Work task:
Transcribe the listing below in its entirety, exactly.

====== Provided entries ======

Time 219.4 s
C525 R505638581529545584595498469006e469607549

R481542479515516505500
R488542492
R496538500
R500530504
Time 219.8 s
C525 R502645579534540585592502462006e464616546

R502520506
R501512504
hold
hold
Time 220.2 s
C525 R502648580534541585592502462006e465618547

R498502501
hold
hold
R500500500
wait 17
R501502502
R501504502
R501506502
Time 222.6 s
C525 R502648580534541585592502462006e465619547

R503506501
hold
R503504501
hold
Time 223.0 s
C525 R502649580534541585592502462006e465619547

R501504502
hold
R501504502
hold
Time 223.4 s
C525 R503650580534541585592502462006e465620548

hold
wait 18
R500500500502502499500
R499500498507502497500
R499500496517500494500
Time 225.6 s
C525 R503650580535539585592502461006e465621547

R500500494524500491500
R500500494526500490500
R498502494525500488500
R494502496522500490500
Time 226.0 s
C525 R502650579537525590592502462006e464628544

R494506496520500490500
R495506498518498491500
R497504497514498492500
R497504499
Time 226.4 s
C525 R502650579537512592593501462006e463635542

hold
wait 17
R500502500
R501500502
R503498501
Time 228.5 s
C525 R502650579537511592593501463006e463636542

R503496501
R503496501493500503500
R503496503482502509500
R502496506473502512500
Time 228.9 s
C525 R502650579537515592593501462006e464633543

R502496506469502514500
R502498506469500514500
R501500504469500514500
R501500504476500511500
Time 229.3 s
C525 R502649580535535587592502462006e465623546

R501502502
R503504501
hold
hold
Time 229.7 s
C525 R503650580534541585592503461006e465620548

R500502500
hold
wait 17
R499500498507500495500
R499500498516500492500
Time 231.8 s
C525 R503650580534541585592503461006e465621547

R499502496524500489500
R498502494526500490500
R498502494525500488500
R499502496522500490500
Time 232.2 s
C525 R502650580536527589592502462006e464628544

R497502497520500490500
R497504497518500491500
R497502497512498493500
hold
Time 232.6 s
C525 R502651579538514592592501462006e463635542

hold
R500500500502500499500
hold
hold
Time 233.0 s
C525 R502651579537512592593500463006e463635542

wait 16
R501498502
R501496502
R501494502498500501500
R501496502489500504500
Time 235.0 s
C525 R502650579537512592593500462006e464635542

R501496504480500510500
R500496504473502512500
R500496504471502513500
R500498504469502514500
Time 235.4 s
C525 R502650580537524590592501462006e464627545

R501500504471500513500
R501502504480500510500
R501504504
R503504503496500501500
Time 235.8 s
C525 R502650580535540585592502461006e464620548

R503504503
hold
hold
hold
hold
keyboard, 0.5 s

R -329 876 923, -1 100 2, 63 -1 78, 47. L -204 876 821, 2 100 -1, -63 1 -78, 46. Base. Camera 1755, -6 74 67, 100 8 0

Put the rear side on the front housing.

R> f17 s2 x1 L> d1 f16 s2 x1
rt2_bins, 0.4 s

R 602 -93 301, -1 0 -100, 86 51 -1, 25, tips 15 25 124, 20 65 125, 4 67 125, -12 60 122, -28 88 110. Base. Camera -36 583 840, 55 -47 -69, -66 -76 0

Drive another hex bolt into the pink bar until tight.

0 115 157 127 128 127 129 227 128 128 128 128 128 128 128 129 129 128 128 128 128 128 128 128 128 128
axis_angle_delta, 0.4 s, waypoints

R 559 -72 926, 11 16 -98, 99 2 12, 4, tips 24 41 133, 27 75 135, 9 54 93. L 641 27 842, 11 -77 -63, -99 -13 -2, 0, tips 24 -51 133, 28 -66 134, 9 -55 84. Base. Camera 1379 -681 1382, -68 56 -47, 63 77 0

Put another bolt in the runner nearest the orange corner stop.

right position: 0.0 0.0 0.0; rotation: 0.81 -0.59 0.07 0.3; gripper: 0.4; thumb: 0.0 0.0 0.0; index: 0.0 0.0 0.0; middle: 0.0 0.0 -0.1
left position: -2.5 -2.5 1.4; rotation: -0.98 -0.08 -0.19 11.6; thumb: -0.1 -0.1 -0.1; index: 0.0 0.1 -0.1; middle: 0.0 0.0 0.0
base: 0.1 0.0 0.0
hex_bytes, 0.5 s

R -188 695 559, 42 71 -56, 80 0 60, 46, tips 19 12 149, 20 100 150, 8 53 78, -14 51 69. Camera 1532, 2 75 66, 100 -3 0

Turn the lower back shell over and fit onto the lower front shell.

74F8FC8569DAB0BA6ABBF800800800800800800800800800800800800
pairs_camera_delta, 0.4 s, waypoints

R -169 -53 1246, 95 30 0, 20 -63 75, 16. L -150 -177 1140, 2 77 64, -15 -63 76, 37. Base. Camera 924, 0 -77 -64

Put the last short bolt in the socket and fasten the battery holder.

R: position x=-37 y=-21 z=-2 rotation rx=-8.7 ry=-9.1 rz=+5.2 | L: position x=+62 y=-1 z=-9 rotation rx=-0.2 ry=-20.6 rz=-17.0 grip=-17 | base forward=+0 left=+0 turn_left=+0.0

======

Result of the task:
Time 219.4 s
C525 R505638581529545584595498469006e469607549

R481542479515516505500
R488542492
R496538500
R500530504
Time 219.8 s
C525 R502645579534540585592502462006e464616546

R502520506
R501512504
hold
hold
Time 220.2 s
C525 R502648580534541585592502462006e465618547

R498502501
hold
hold
R500500500
wait 17
R501502502
R501504502
R501506502
Time 222.6 s
C525 R502648580534541585592502462006e465619547

R503506501
hold
R503504501
hold
Time 223.0 s
C525 R502649580534541585592502462006e465619547

R501504502
hold
R501504502
hold
Time 223.4 s
C525 R503650580534541585592502462006e465620548

hold
wait 18
R500500500502502499500
R499500498507502497500
R499500496517500494500
Time 225.6 s
C525 R503650580535539585592502461006e465621547

R500500494524500491500
R500500494526500490500
R498502494525500488500
R494502496522500490500
Time 226.0 s
C525 R502650579537525590592502462006e464628544

R494506496520500490500
R495506498518498491500
R497504497514498492500
R497504499
Time 226.4 s
C525 R502650579537512592593501462006e463635542

hold
wait 17
R500502500
R501500502
R503498501
Time 228.5 s
C525 R502650579537511592593501463006e463636542

R503496501
R503496501493500503500
R503496503482502509500
R502496506473502512500
Time 228.9 s
C525 R502650579537515592593501462006e464633543

R502496506469502514500
R502498506469500514500
R501500504469500514500
R501500504476500511500
Time 229.3 s
C525 R502649580535535587592502462006e465623546

R501502502
R503504501
hold
hold
Time 229.7 s
C525 R503650580534541585592503461006e465620548

R500502500
hold
wait 17
R499500498507500495500
R499500498516500492500
Time 231.8 s
C525 R503650580534541585592503461006e465621547

R499502496524500489500
R498502494526500490500
R498502494525500488500
R499502496522500490500
Time 232.2 s
C525 R502650580536527589592502462006e464628544

R497502497520500490500
R497504497518500491500
R497502497512498493500
hold
Time 232.6 s
C525 R502651579538514592592501462006e463635542

hold
R500500500502500499500
hold
hold
Time 233.0 s
C525 R502651579537512592593500463006e463635542

wait 16
R501498502
R501496502
R501494502498500501500
R501496502489500504500
Time 235.0 s
C525 R502650579537512592593500462006e464635542

R501496504480500510500
R500496504473502512500
R500496504471502513500
R500498504469502514500
Time 235.4 s
C525 R502650580537524590592501462006e464627545

R501500504471500513500
R501502504480500510500
R501504504
R503504503496500501500
Time 235.8 s
C525 R502650580535540585592502461006e464620548

R503504503
hold
hold
hold
hold
keyboard, 0.5 s

R -329 876 923, -1 100 2, 63 -1 78, 47. L -204 876 821, 2 100 -1, -63 1 -78, 46. Base. Camera 1755, -6 74 67, 100 8 0

Put the rear side on the front housing.

R> f17 s2 x1 L> d1 f16 s2 x1
rt2_bins, 0.4 s

R 602 -93 301, -1 0 -100, 86 51 -1, 25, tips 15 25 124, 20 65 125, 4 67 125, -12 60 122, -28 88 110. Base. Camera -36 583 840, 55 -47 -69, -66 -76 0

Drive another hex bolt into the pink bar until tight.

0 115 157 127 128 127 129 227 128 128 128 128 128 128 128 129 129 128 128 128 128 128 128 128 128 128
axis_angle_delta, 0.4 s, waypoints

R 559 -72 926, 11 16 -98, 99 2 12, 4, tips 24 41 133, 27 75 135, 9 54 93. L 641 27 842, 11 -77 -63, -99 -13 -2, 0, tips 24 -51 133, 28 -66 134, 9 -55 84. Base. Camera 1379 -681 1382, -68 56 -47, 63 77 0

Put another bolt in the runner nearest the orange corner stop.

right position: 0.0 0.0 0.0; rotation: 0.81 -0.59 0.07 0.3; gripper: 0.4; thumb: 0.0 0.0 0.0; index: 0.0 0.0 0.0; middle: 0.0 0.0 -0.1
left position: -2.5 -2.5 1.4; rotation: -0.98 -0.08 -0.19 11.6; thumb: -0.1 -0.1 -0.1; index: 0.0 0.1 -0.1; middle: 0.0 0.0 0.0
base: 0.1 0.0 0.0
hex_bytes, 0.5 s

R -188 695 559, 42 71 -56, 80 0 60, 46, tips 19 12 149, 20 100 150, 8 53 78, -14 51 69. Camera 1532, 2 75 66, 100 -3 0

Turn the lower back shell over and fit onto the lower front shell.

74F8FC8569DAB0BA6ABBF800800800800800800800800800800800800
pairs_camera_delta, 0.4 s, waypoints

R -169 -53 1246, 95 30 0, 20 -63 75, 16. L -150 -177 1140, 2 77 64, -15 -63 76, 37. Base. Camera 924, 0 -77 -64

Put the last short bolt in the socket and fasten the battery holder.

R: position x=-37 y=-21 z=-2 rotation rx=-8.7 ry=-9.1 rz=+5.2 | L: position x=+62 y=-1 z=-9 rotation rx=-0.2 ry=-20.6 rz=-17.0 grip=-17 | base forward=+0 left=+0 turn_left=+0.0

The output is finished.